How many namespaces were originally added to the Linux kernel in 2002?

Explanation:
Namespaces give processes their own isolated views of system resources, enabling container-like separation without full virtualization. In 2002, the Linux kernel introduced six distinct namespaces to provide this kind of isolation. These six are: mount namespace (separate mount points), PID namespace (independent process ID space), UTS namespace (separate hostname and NIS domain name), IPC namespace (separate interprocess communication resources), network namespace (own network stack and interfaces), and user namespace (maps and isolates user and group IDs).
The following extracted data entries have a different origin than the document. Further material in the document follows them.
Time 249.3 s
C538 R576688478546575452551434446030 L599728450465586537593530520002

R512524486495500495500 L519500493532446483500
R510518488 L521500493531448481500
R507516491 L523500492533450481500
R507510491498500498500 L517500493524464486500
By combining these, a process can run with its own filesystem view, process space, hostname, IPC resources, network stack, and user ID mappings. That’s why six is the correct count.
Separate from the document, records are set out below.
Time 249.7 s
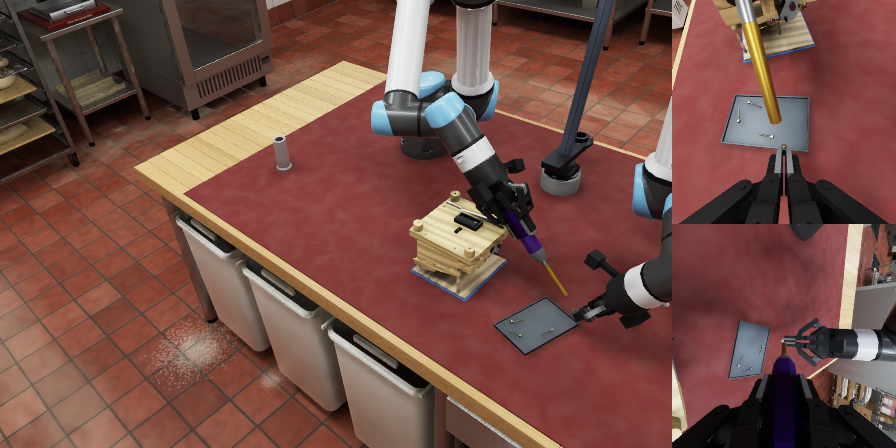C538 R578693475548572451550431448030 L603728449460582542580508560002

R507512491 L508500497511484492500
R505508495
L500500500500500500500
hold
Namespaces give processes their own isolated views of system resources, enabling container-like separation without full virtualization. In 2002, the Linux kernel introduced six distinct namespaces to provide this kind of isolation. These six are: mount namespace (separate mount points), PID namespace (independent process ID space), UTS namespace (separate hostname and NIS domain name), IPC namespace (separate interprocess communication resources), network namespace (own network stack and interfaces), and user namespace (maps and isolates user and group IDs). By combining these, a process can run with its own filesystem view, process space, hostname, IPC resources, network stack, and user ID mappings. That’s why six is the correct count.